Holly George-Warren

Alex Chilton. Un uomo chiamato distruzione

Autore: Holly George-Warren
Titolo: Alex Chilton. Un uomo chiamato distruzione
Editore: Jimenez
Pagine: 449
Prezzo: Euro 22

71lngblllxl"Alex Chilton ha toccato tre generazioni di fan con la sua variegata eredità musicale. Aveva inaugurato la sua vita con la musica nel 1967 nei panni di un teen idol dalla marcata espressione soul, prima di evolvere in un brillante songwriter e poi in un provocatore punk negli anni Settanta. Dopo un periodo vissuto ai margini – tassista, lavapiatti, taglialegna – è diventato il padre putativo della musica roots e dell’indie rock, dalla metà degli anni Ottanta fino alla morte”.
In queste parole, che compaiono nel prologo di questa accorata e puntuale biografia (completata da un bell'apparato fotografico), è praticamente condensata tutta la vita di Alex Chilton, personaggio di culto della scena rock che visse sempre sul filo del rasoio. L’"uomo chiamato distruzione" è, infatti, tutt’altro che un sottotitolo ad effetto, buono per attirare l’attenzione dei lettori, soprattutto di quelli che, anche se le stagioni passano, sbavano ancora come dei bambini dietro la stucchevole triade “sesso, droga & rock’n’roll”. È piuttosto, quel sottotitolo, la sintesi più efficace per dire di una vita in cui la musica ebbe sempre il compito di mitigare la presenza opprimente di un’ombra oscura, un’ombra che seguì l’artista di Memphis per tutta la vita, fornendogli – buon per noi! - anche l’ispirazione per il capolavoro “Third/Sister Lovers” (uno dei dischi più depressi e commoventi di sempre), prima di diventare ancora più opprimente dopo la tragica morte, nel 1978, dell’amico-nemico Chris Bell, con il quale aveva costituito la coppia di autori dei Big Star, formazione a dir poco essenziale per la definizione di quello che ancora oggi continuiamo a chiamare “power-pop”.

Holly George-Warren (che di Chilton fu amica fin dai primi anni Ottanta) ci porta per mano dentro la vita, la musica, le soddisfazioni (poche) e le sofferenze (tante) di un musicista che, quando aveva appena sedici anni (era il 1967), percorse il viale del successo con i Box Tops (complice il botto clamoroso del singolo “The Letter”), uscendone però con l’animo derelitto, sia perché quel mondo, a conti fatti, non rappresentava proprio la sua comfort zone, sia perché qualcosa dentro di lui si stava già disfacendo, tanto che l’alcol iniziò a scorrere a fiumi, gli stravizi con le droghe non si fecero attendere e il suicidio divenne, in almeno un paio di occasioni, una soluzione non disprezzabile...
E fu così che iniziò a splendere la “Grande Stella”, ma senza esagerare, perché Alex Chilton non era destinato al clamore del music business, ma solo alla ristretta platea di quelli che, anche quando i suoi dischi solisti mostrarono un artista ormai a corrente alternata, continuarono ad amarlo senza ripensamenti, lui che nel frattempo sembrava aver ritrovato la retta via, guidato dalle idee dello psichiatra e psicanalista Wilhelm Reich e dalla volontà di darci un taglio con l'autodistruzione.

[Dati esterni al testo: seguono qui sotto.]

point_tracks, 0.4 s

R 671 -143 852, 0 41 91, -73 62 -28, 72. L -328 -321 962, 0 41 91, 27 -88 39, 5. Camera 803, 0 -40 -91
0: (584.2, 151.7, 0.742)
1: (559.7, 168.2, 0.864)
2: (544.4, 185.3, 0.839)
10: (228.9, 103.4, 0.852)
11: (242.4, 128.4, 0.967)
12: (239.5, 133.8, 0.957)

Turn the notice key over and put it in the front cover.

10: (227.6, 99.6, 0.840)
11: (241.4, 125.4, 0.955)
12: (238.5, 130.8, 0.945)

Ci furono, comunque, ancora alti e bassi (e in mezzo la produzione del primo album dei Cramps e la militanza nei Panther Burns di Tav Falco), prima che il suo nome cominciasse a passare di bocca in bocca negli ambienti della musica alternativa, gettando i semi per la riscoperta dei Big Star.
Gli ultimi anni della sua vita, Alex li visse con una certa tranquillità. Era sopravvissuto all’uragano Katrina (che nel 2005 devastò New Orleans, la città in cui da tempo si era trasferito), si era risposato e aveva rifondato i Big Star. Ma nulla poté quando, nel marzo 2010, la morte venne a bussare alla sua porta.